The materiality turn strives to go beyond oppositional debates between various proponents of sociomateriality, such as agential realism vs. critical realism or interpretivism vs. performativity. In short, the material turn is a theoretical stream covering what is expected to endure across time and space, or what is temporally and spatially constituted through everyday activities, i.e. tools, objects, artefacts, technologies, built spaces, bodies and embodiment and their relationships with organizations and organizing (Miller, 1998; 2005; Carlile and Langley, 2013; Dameron, Lê and Lebaron, 2015).

The bulk of this stream of research hankers for post-discursive stances, i.e., visions which do not see language as a mere vehicle of representations and include non-linguistic (visual) elements in analysis (e.g,. through ethnographic analysis, see Meyer, Höllerer, Jancsary and Van Leeuwen, 2013). Some of these approaches adopt critical and historical views to explain how the materiality and semiosis of our world have changed in the post-WWII period (Hayles, 1999; de Vaujany and Mitev, 2015 ).

Paradoxically, ontogenesis itself then needs to be historicized. Some suggest overcoming at some point the materialist terminology for a more technicist one (Latour, 2014; Lemonnier, 2014). It is also an ontological debate (de Vaujany and Mitev, 2016) about the main assumptions underlying the theorizations involved, for instance, in the debates mentioned above.

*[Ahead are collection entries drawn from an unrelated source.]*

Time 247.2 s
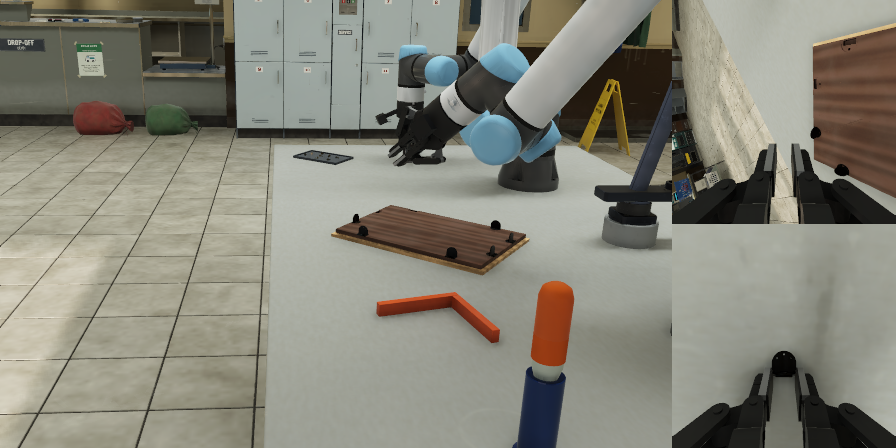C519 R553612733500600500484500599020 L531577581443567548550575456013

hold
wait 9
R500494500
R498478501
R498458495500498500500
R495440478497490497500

Some of the key issues the materiality-turn addresses relate to: the entanglement of material and social elements in practices (Orlikowski, 2007); the problem of ethics in a complex world and the issue of control and moral delegations in a more and more digital world (Dale, 2005; Introna, 2013); materiality and regulation in a post-crisis economy (Wasserman and Frenkel, 2011); the temporal, spatial and material dimensions of legitimacy, institutional logics and legitimation which remain a key issue for managers and citizens (Jones, 2013); or the new modalities of collaboration involved in the rising collaborative economy, among others. The material turn is therefore not just philosophical and ontological discussions, but fundamentally about what is happening in organizations and societies.

==See also==
- New materialism
- Materiality (social sciences and humanities)

== Notes ==
[1] Ontology is about what is, in contrast to epistemology, which explores what we know and how we know it. For Bhaskar (1979)), one should avoid the epistemic fallacy, i.e., the conflation between what is and what we know. Beyond this strong statement (not ontologically neutral itself), it is probably important to keep in mind the possibility that epistemology and ontology sometimes need to be distinguished.
[2] The theoretical debate quickly leads to the ontological debate. For numerous researchers in organization studies, objects, instruments, and bodies cannot be research objects or relevant research objects per se. They need to be part of broader practices, activities, routines, or processes. Why, when, how? This corresponds to the ontological debate.